Francois Lasnier, SVP of Identity and Access Management at Gemalto, highlights the use of identity-based access control across a user journey in both the physical and digital as an interesting development.  

Francois Lasnier,
SVP of Identity and Access Management, 
Gemalto

"Instead of looking at each access transaction individually, with each access control system relying on disparate identity systems, global access control platforms feeding from various identity systems (e.g., AD for enterprise apps, physical access database, biometrics, etc.) and taking smart decisions based on global access policies using both physical and digital context information is something we could envision down the road," Lasnier said.  
 
Lasnier also expects the integration of authentication and access management to gain momentum over the next few years.  "Authentication will need to be integrated into access management more tightly in order to afford the risk mitigation organizations need, and in order to reduce the burden of logging into multiple apps for end users," he said.

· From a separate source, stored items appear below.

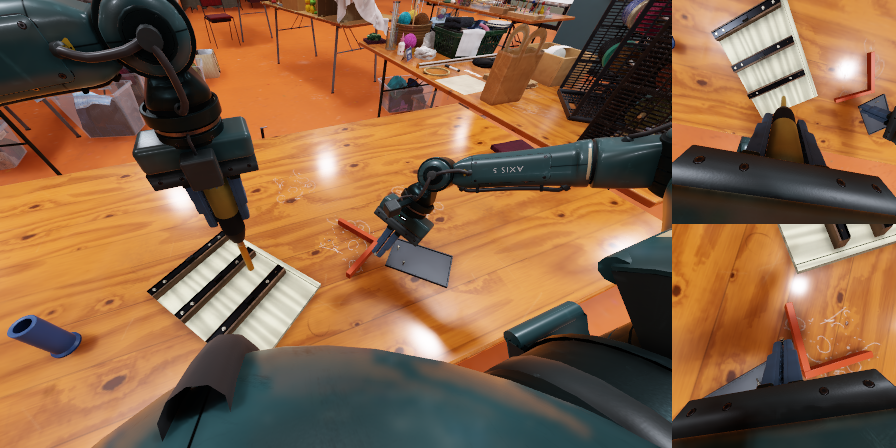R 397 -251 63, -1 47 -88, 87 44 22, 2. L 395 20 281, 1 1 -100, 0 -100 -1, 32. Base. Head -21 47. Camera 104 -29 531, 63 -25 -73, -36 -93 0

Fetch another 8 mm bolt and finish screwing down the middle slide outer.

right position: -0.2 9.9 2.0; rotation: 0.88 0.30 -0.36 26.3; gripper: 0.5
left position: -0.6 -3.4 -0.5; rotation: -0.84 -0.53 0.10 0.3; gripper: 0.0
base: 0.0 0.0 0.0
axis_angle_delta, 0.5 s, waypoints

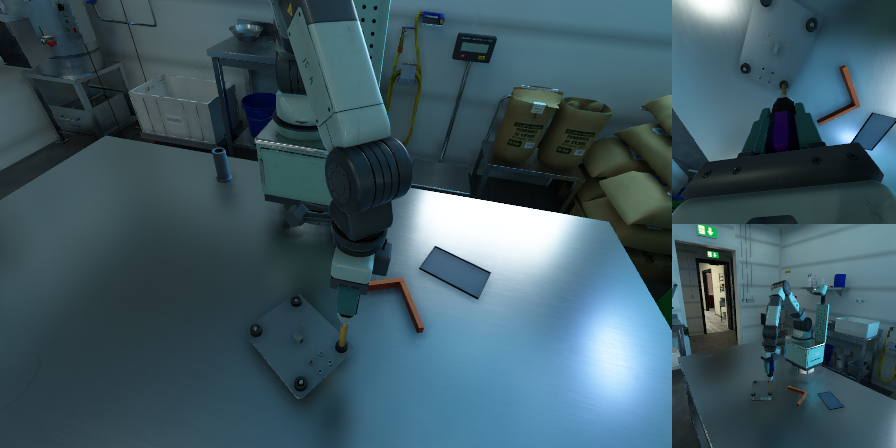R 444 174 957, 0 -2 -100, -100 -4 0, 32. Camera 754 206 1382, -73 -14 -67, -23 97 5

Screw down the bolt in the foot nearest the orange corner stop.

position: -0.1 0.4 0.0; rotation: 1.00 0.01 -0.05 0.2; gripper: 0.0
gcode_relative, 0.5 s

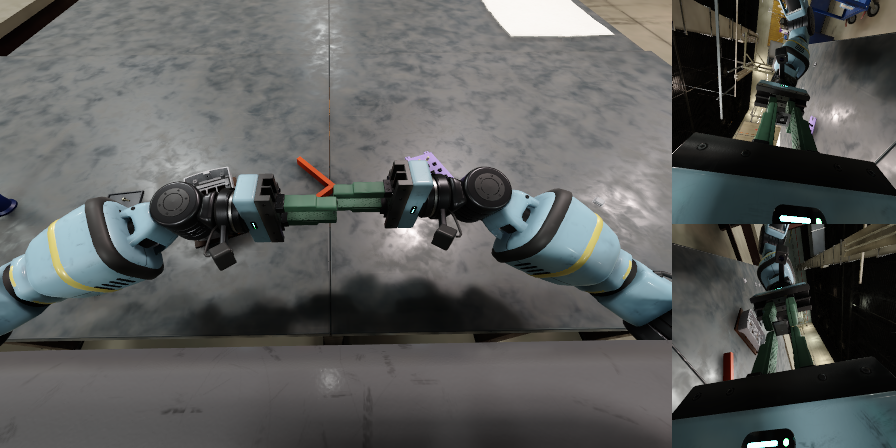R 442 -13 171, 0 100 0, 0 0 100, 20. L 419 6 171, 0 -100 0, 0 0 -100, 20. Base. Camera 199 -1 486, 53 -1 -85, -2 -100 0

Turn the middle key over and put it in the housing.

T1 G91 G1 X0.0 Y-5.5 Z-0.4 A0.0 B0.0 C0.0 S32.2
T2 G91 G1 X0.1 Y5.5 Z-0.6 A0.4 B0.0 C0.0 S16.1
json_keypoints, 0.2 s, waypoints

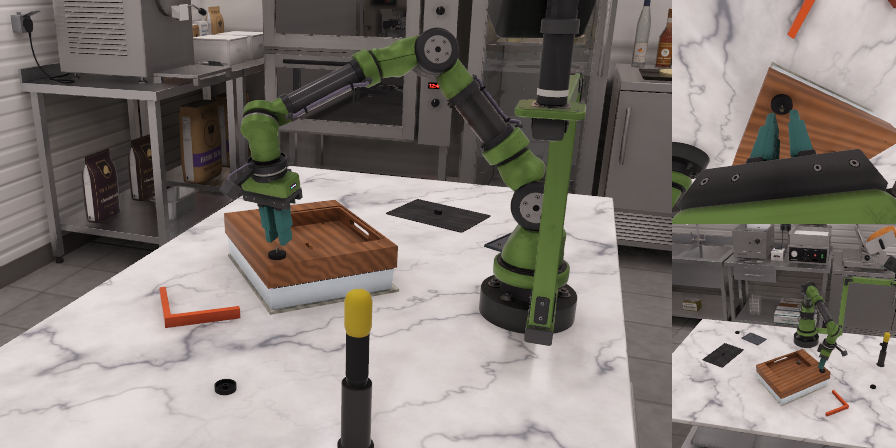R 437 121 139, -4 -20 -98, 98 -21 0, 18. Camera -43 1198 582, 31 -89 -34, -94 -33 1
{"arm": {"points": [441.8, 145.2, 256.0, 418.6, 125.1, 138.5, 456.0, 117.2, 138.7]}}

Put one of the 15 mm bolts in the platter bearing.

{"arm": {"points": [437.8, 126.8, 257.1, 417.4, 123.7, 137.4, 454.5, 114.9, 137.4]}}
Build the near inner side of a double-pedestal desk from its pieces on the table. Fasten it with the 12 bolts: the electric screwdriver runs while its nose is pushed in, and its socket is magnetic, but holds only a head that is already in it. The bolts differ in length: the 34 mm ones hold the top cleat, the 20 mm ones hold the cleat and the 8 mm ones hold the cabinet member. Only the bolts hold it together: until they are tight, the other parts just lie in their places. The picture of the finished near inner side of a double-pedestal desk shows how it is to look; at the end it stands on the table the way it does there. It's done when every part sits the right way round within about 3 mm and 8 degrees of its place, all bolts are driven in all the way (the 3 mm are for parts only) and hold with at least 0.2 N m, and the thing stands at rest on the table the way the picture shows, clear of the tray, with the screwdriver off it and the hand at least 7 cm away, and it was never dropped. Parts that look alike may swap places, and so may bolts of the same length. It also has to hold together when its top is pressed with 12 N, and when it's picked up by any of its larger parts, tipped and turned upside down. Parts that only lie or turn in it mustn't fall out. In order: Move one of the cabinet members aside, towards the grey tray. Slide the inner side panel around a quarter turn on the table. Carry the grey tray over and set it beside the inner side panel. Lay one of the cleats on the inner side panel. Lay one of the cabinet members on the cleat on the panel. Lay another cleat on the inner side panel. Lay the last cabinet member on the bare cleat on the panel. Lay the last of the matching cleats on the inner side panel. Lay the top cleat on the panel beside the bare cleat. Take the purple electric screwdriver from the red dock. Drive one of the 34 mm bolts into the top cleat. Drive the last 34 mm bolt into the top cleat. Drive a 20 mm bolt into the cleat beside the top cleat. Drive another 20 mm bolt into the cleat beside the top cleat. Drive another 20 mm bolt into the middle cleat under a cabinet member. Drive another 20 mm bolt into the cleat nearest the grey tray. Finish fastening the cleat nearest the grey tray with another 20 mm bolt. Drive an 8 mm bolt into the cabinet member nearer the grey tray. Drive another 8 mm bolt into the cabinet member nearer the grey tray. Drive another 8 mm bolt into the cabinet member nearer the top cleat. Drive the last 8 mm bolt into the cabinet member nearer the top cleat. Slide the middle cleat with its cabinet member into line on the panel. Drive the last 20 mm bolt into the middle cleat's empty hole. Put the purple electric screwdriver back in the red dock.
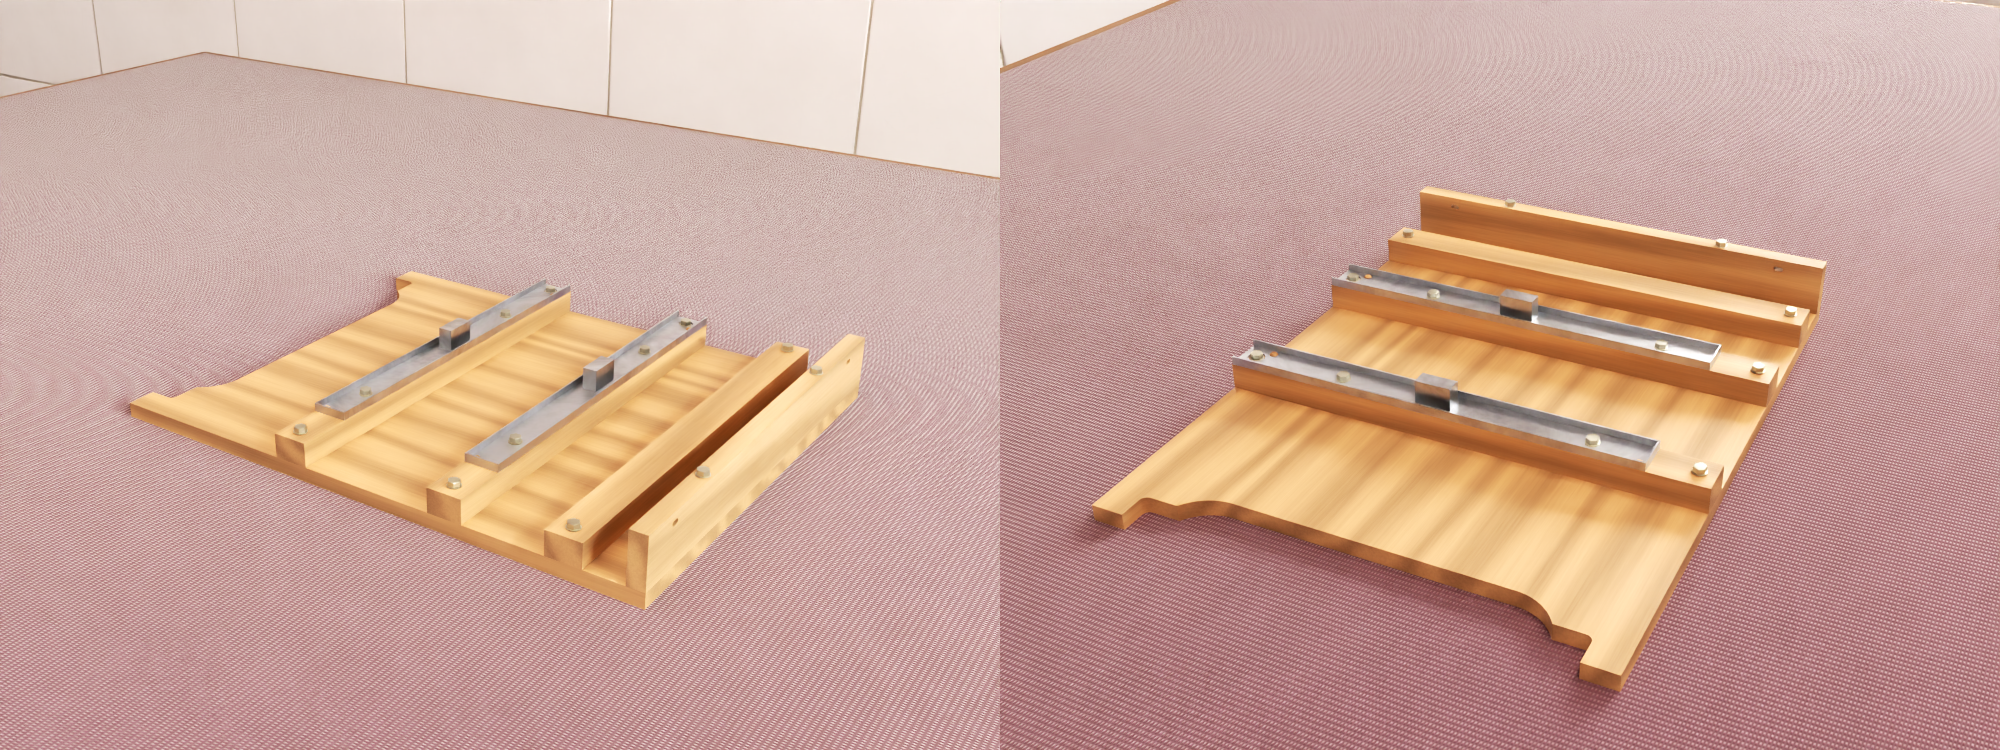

"This is driven by an ever present need to provide access security at the application level, as a result of a continuously expanding threat surface and of an intensifying threat level. The expanding threat surface is the result of a hyper expansion of cloud- and web-based delivery, while the intensifying threat level is evident in the scope of the breaches in the past few years and its repercussions." 
 
According to Vince Wenos, VP of Global Technology and Engineering at Allegion, other trends of interest this year include: the continued rise of IP-based network solutions as a challenge to traditional RS-485 architectures; continued demand for and adoption of cloud-hosted solutions over traditional on-premises solutions; increasing intelligence in "edge" devices due to improvements in power management and lower-cost computing; mobile access and its ability to drive further convergence of physical and logical security; the inclusion of advanced machine learning and AI; and biometrics.